Remove the test file after benchmarking:
rm /tank/testfile
Next Steps
Now that we have:
- A stable ZFS root
- systemd-boot cleanly managing entries
- MATE desktop running
We can safely snapshot the system:
sudo zfs snapshot tank/ROOT/noble@mate-clean
And experiment with new roots (like LFS or Arch) in tank/ROOT/xyz — each with its own loader entry.
Persistence builds systems. Let this guide light your path.
System Specifications
- Motherboard: MSI MPG Z790 CARBON WIFI (MS-7D89), manufactured by Micro-Star International Co., Ltd.

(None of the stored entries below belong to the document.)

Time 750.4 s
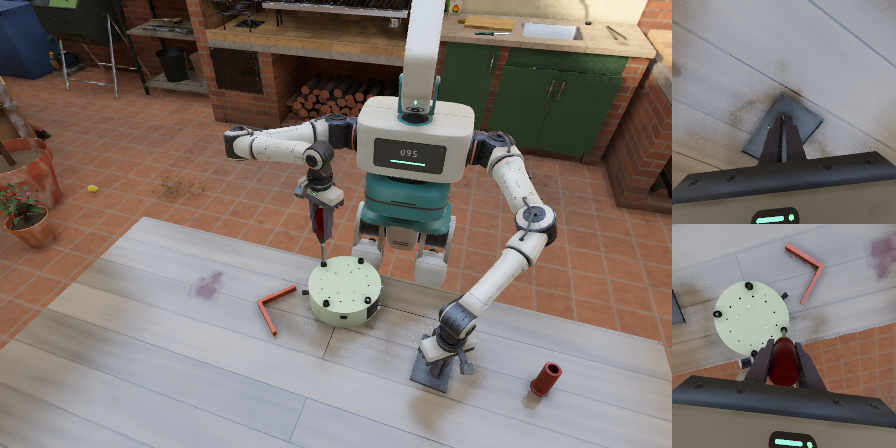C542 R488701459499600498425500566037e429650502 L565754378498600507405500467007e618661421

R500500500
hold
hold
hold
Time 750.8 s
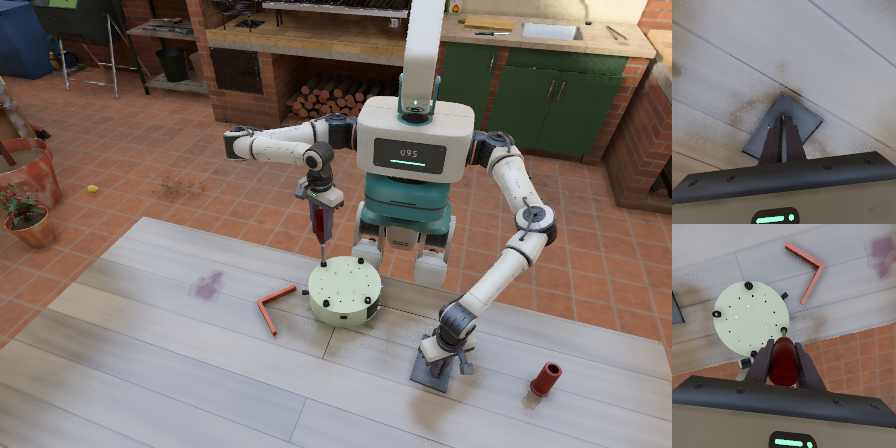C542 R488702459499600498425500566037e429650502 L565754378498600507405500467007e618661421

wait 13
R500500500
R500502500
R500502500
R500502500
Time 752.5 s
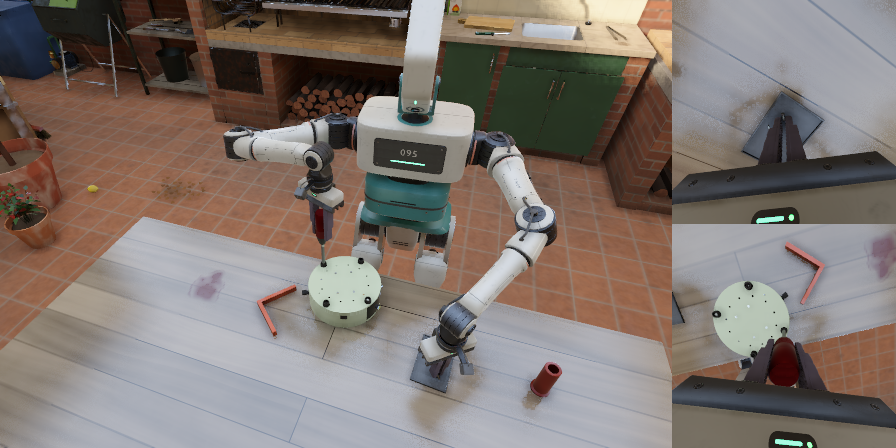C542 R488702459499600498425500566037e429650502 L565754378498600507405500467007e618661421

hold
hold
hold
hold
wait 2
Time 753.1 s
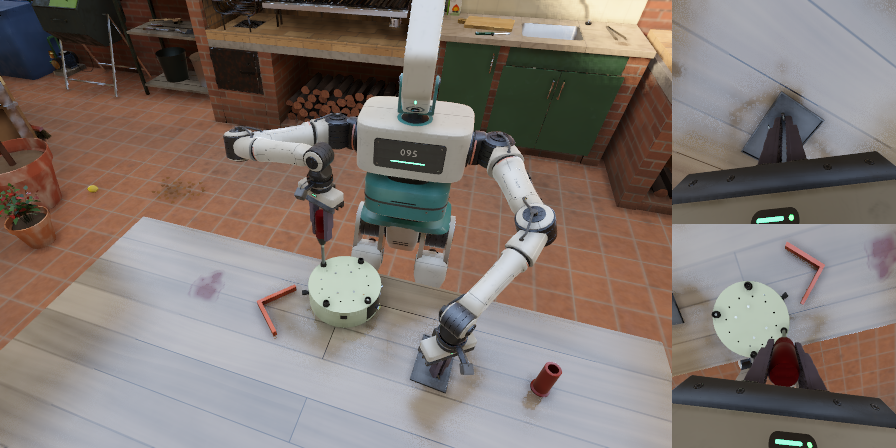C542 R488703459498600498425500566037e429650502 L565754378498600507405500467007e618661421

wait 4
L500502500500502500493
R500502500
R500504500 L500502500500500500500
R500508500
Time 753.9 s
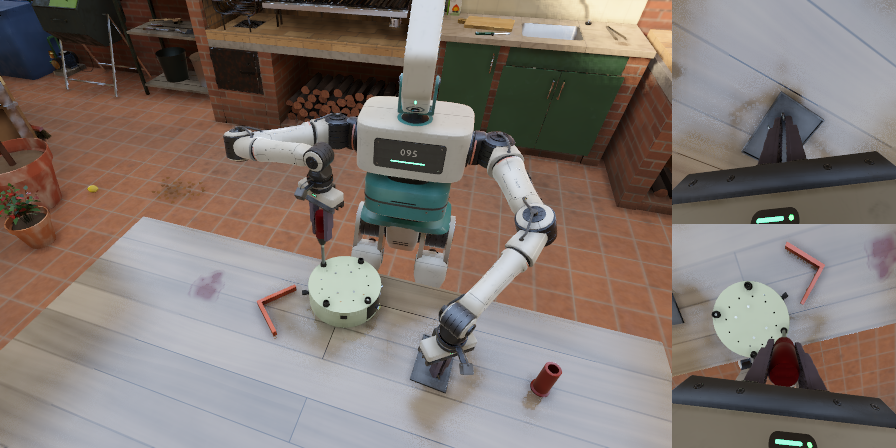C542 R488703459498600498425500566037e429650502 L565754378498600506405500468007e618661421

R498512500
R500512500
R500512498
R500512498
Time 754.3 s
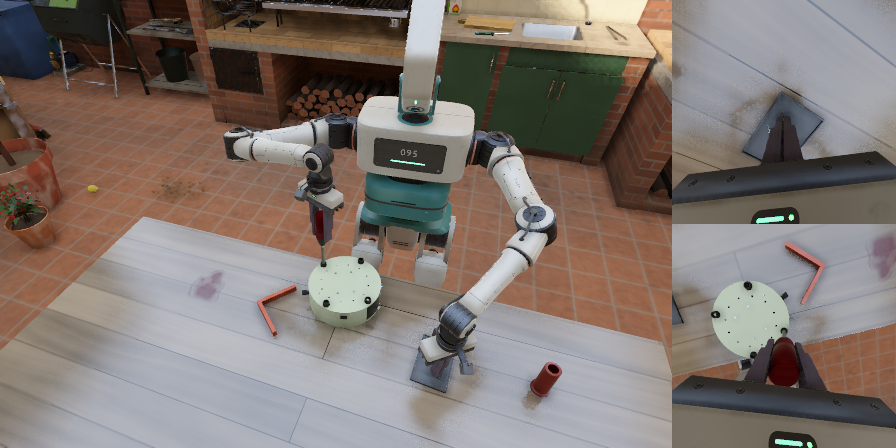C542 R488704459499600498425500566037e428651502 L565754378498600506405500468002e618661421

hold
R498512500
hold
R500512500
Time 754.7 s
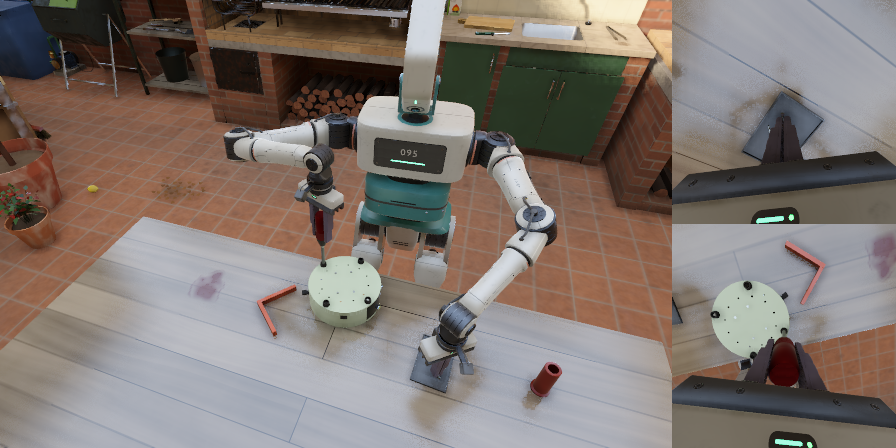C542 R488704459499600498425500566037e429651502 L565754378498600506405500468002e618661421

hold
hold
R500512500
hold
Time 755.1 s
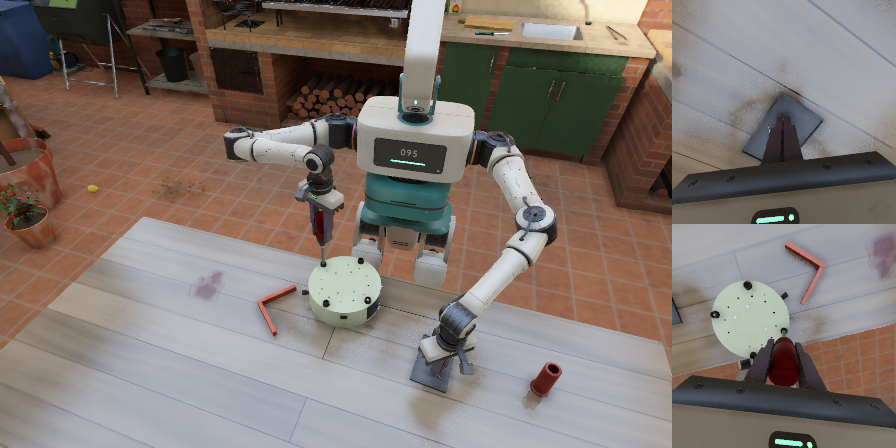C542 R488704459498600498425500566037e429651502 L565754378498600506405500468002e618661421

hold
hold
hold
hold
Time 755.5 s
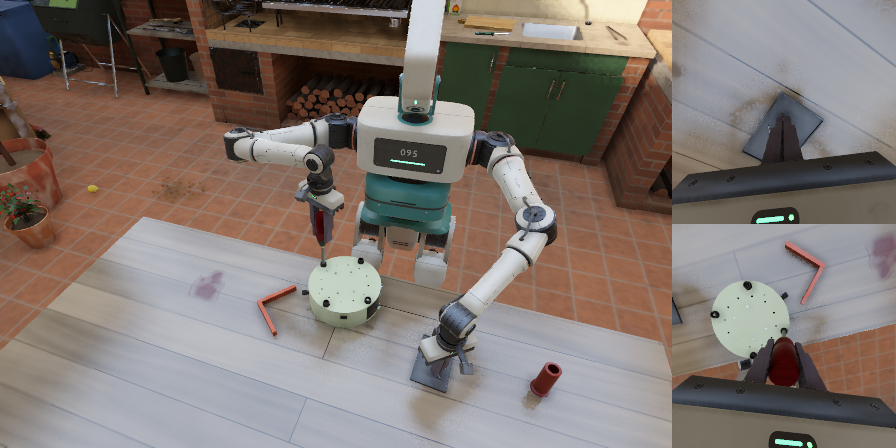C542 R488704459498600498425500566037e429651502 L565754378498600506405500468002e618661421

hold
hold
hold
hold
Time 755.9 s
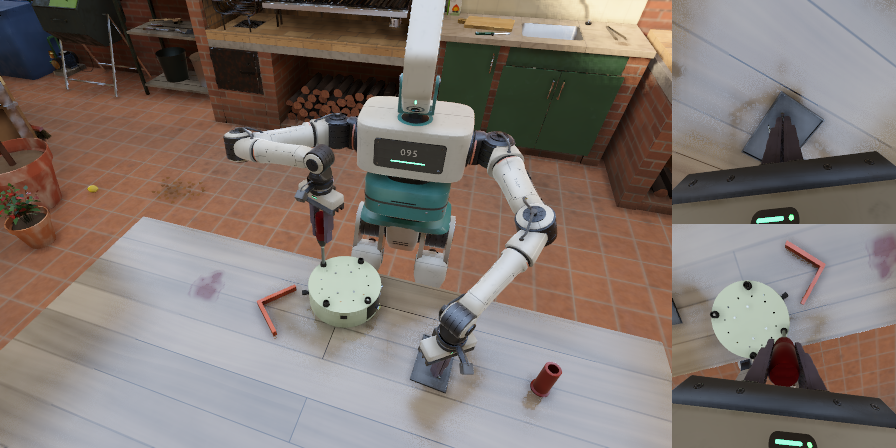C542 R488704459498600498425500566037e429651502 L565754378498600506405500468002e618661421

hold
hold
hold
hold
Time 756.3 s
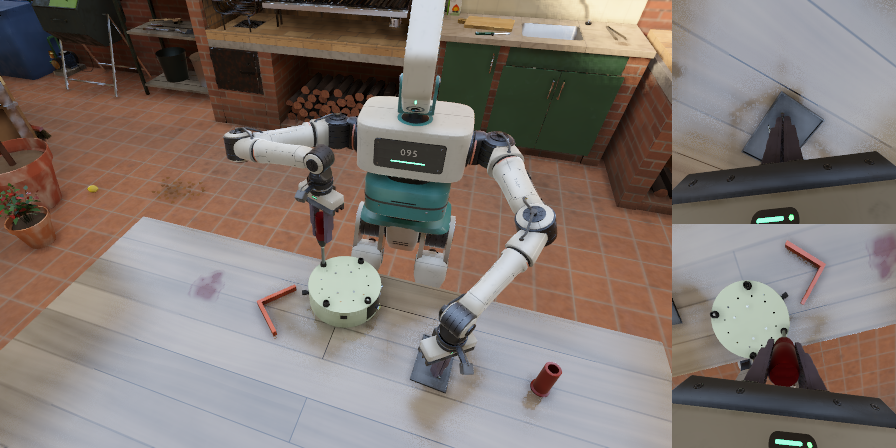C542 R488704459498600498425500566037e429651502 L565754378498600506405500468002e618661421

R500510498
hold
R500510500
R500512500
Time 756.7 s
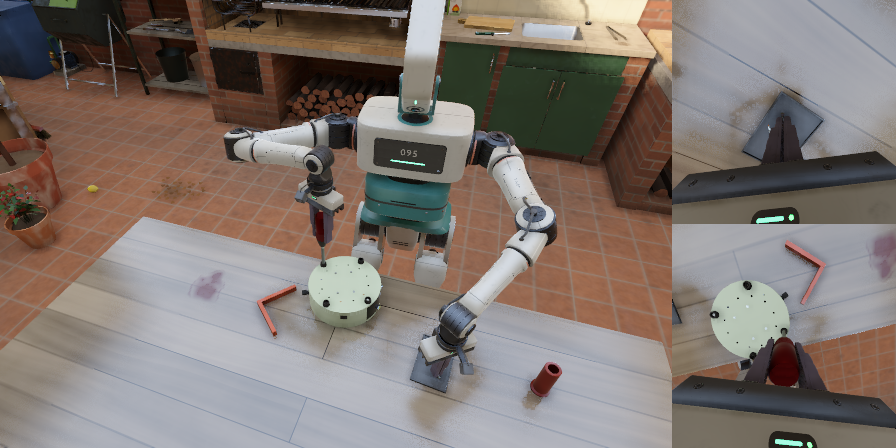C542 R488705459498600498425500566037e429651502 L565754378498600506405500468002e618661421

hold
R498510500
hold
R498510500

- CPU: Intel Core i9-13900K — running at stock speed, cooled by a Kraken 360mm AIO water cooler
- Drives: Two Seagate FireCuda 530 NVMe drives (PCIe 4.0, up to 7000MB/s throughput), each directly attached to CPU PCIe lanes for maximum performance
- Graphics: NVIDIA RTX 3060 Ti 12GB using PCIe 4.0 x8, sharing the CPU PCIe lanes with the NVMe drives
- Memory: 128GB DDR5 (4x32GB Corsair DIMMs)
- Model: CMT64GX5M2B5200C40
- Speed: 4000 MT/s (configured), dual-rank, 1.1V
- All DIMMs matched and operating in quad-channel configuration
- Boot Device: Separate 2TiB NVMe drive used exclusively for the EFI system partition and later planned for additional ZFS storage for temporary data or virtual machine disks
This setup provides exceptional performance for both development and production-like testing, especially under heavy I/O and multitasking workloads.
This configuration provides a strong balance of workstation and server-grade capability, ideal for development, VM workloads, and testing advanced filesystem setups like ZFS root.